FIGURE 2.

Pulmonary arterial hypertension (PAH) therapies work through four major pathways: endothelin-1 receptor antagonists (ERAs) block the endothelin (ET)-1 receptor. Phosphodiesterase-5 inhibitors (PDE-5i) and soluble guanylyl cyclase (sGC) stimulators increase signalling in the nitric oxide (NO) and cyclic GMP (cGMP) pathway, resulting in increased cGMP levels, and prostacyclin (PGI2) and other prostacyclin pathway agents (PPAs) bind the prostacyclin receptor (IP receptor), promoting the production of cAMP, leading to vasodilation and inhibiting vascular cell growth.
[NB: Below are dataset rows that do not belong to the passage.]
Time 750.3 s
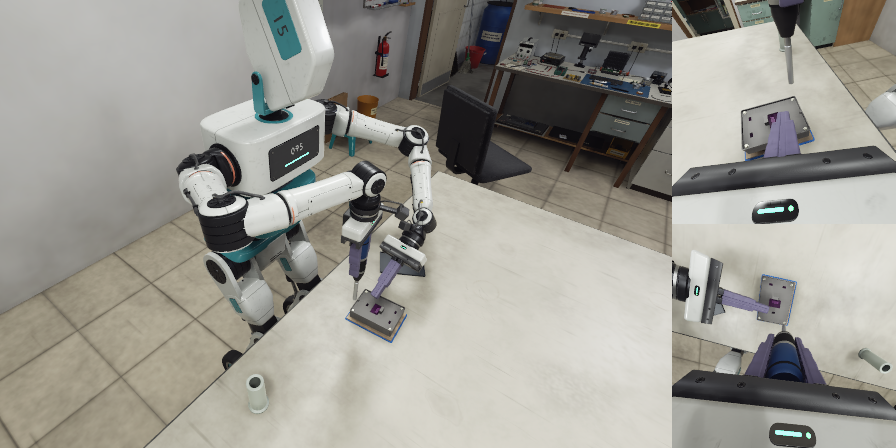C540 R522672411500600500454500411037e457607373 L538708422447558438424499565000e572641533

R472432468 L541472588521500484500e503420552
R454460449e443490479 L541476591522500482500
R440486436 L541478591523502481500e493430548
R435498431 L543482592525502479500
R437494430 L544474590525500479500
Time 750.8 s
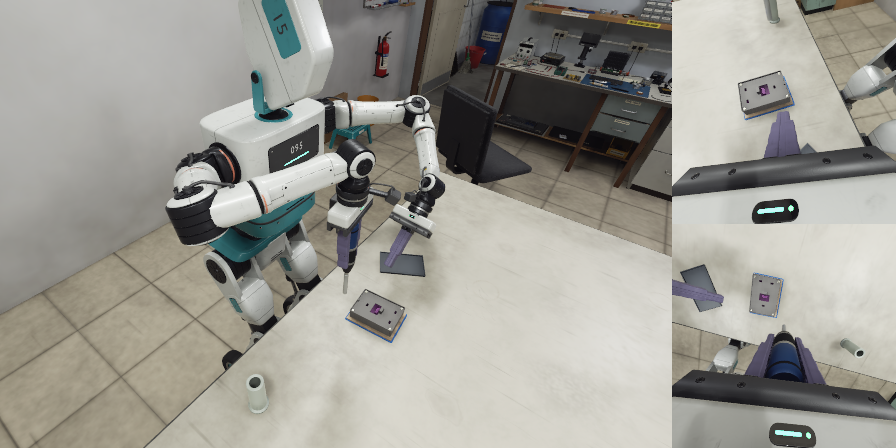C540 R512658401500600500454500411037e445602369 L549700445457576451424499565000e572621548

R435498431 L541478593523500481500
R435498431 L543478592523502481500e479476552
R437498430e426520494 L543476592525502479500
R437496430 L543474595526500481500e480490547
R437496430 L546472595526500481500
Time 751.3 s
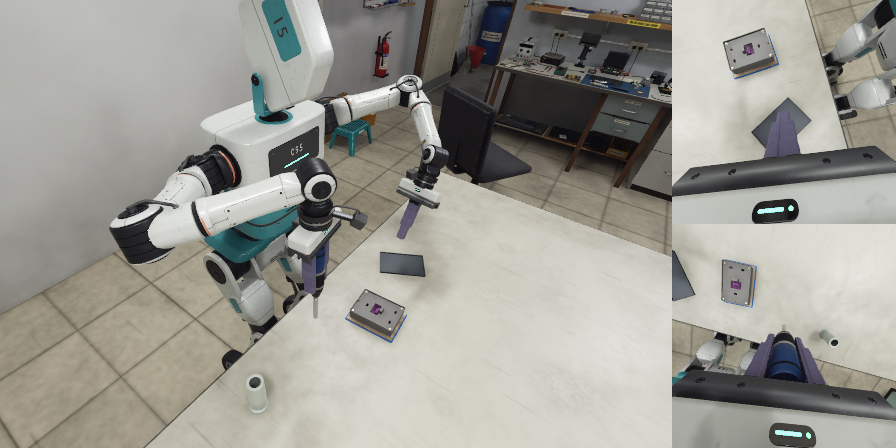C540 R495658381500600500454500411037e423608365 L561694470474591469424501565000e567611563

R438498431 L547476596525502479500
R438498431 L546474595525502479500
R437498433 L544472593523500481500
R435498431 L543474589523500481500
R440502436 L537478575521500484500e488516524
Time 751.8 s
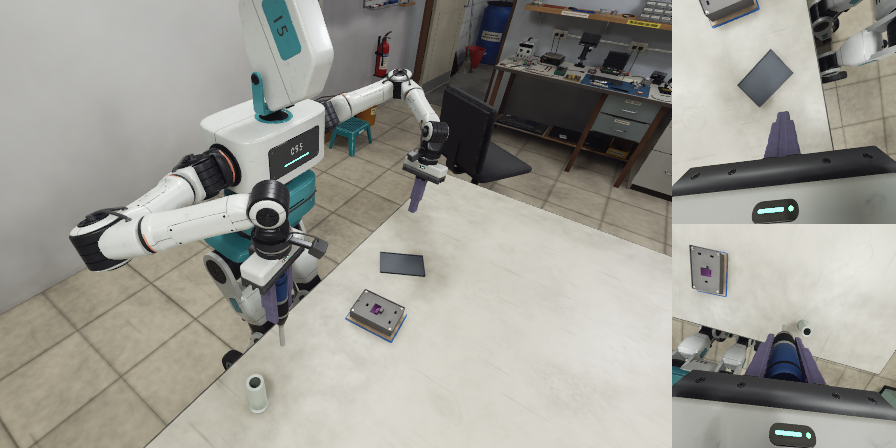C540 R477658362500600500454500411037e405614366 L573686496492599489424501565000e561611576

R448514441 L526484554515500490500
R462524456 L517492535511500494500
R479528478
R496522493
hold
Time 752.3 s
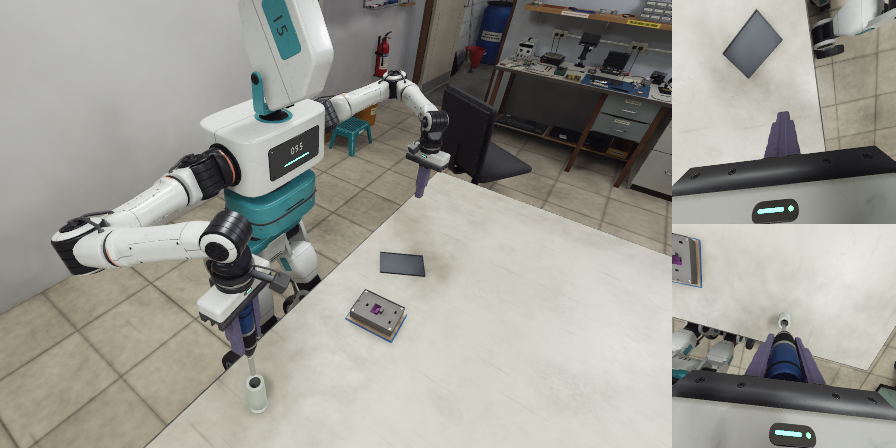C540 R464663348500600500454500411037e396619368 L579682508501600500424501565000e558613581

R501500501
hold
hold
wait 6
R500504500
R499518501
Sotatercept, a novel biologic agent targeting the transforming growth factor-β superfamily, acts as a ligand trap for activins and related growth factors. This helps rebalance growth-promoting and growth-inhibiting signalling pathways, with multiple downstream effects. Signalling is shown as proceeding from endothelial cell to smooth muscle cell for simplicity, but is bidirectional. BMPR: bone morphogenetic protein receptor; ALK: anaplastic lymphocyte kinase; ActR: activin receptor. ^#: in addition, signalling mediators also originate from multiple other cell types, particularly for activin.